Why Healthcare Investors Shouldn’t Bank on Drug Pipelines

12 November 2024
4 min read

Healthcare companies often grab headlines for their exciting drug innovations. But we think the focus should be on business fundamentals.

Healthcare stocks can conjure up images of clinical trials, blockbuster drugs and supersized marketing campaigns. But that’s a one-dimensional way of viewing a fast-growing, dynamic sector—and a risky way to invest. For investors looking to avoid the roller-coaster ride, we recommend a different approach: evaluating companies based on their business acumen—not their drug pipeline.

High-profile drug breakthroughs get a lot of attention, and for good reason. At the height of the pandemic, the race was on for a COVID-19 vaccine that could save lives and hasten a return to normalcy. How about a drug that can treat Type 2 diabetes and help you lose weight? There’s a reason GLP-1 drugs are so popular. And who doesn’t want to invest in the cure for cancer, Alzheimer’s and any number of other devastating illnesses?

It's a Long Road from Phase I to the Finish Line

Unfortunately for investors, it’s notoriously difficult to handicap outcomes as a drug passes through the various stages of the development pipeline. In fact, the likelihood that a drug in human trials will complete the journey from Phase I to final approval by the Food and Drug Administration (FDA) is a mere 10% (Display). Put another way, the failure rate for developing a drug is 90%, a figure that doesn’t include the extensive pretrail process that can stop a drug from moving into Phase I. That’s a challenging investment proposition, to say the least. 

Predicting the Clinical Success of Drug Trials Is Difficult
Bars showing success rates for each stage of drug approval pipeline, with only 10% of drugs getting final approval

Historical analysis does not guarantee future results. 
As of December 31, 2020
Source: Biomedtracker, National Institutes of Health, Pharmapremia and AllianceBernstein (AB)

A case in point: In November 2020, when Pfizer and Moderna first announced their breakthrough COVID-19 vaccines, there were 236 COVID-19 vaccines in various stages of development. Only three were given FDA approval for use in the United States. More than 90% of the vaccines under development failed to get the FDA’s blessing.

This isn’t to say that drug trials aren’t worthy of investors’ attention. Pharmaceutical breakthroughs have the potential to change lives and generate enormous profits for companies and their shareholders. But the outcomes are highly unpredictable. Ideally, the drug pipeline should provide an optionality—a potential bonus—but not a core reason for investing in a company.

So what should investors be looking for instead? Healthcare businesses with strong, sustainable business models have the same hallmarks as firms in other sectors. These include clean balance sheets, high—or at least improving—returns on capital, and strong reinvestment rates. When a company earns profits above its cost of capital and then reinvests those profits, our research suggests that the business is more likely to have staying power.

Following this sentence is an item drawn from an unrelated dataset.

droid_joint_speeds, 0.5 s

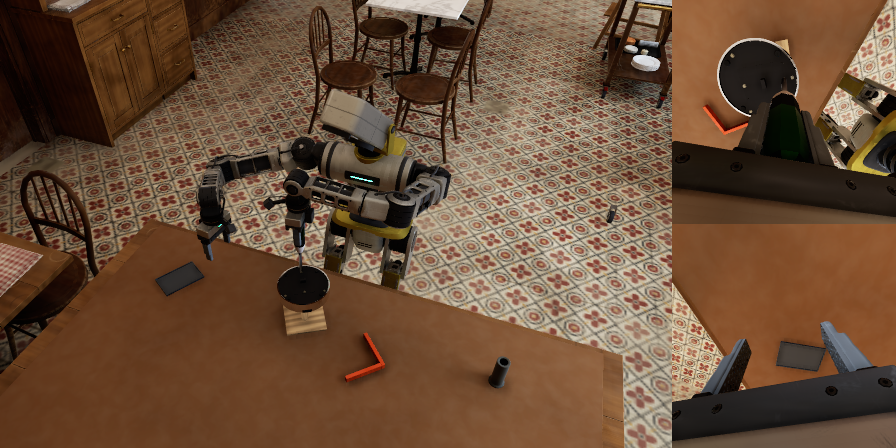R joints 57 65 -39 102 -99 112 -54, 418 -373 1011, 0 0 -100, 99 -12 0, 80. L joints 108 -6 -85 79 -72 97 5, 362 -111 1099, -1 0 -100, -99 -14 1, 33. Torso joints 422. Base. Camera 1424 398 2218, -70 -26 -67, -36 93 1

Paying for the Pipeline Can Mean Paying the Piper

It’s also critical to monitor valuations—and what’s driving them. Investors shouldn’t pay a premium for pipeline drugs that may never see the light of day. When you’re not paying for the pipeline, positive clinical results can still boost a company’s stock price—that’s the optionality. But the effect of disappointing results should be muted because pipeline expectations were never baked into the price to begin with. By contrast, stock valuations tightly tethered to drug pipelines can be buffeted with volatility if clinical results disappoint.

Currently, we think several drug developers are worth watching. One such firm is working to treat cystic fibrosis—an inherited, life-threatening condition that can cause severe damage to the lungs, digestive system and other organs. Another is producing a market-leading treatment for pulmonary arterial hypertension. But their appeal isn’t tethered to the potential of these new products; both have a strong core businesses, yet neither company’s investment prospects depend on clinical trial success, in our view.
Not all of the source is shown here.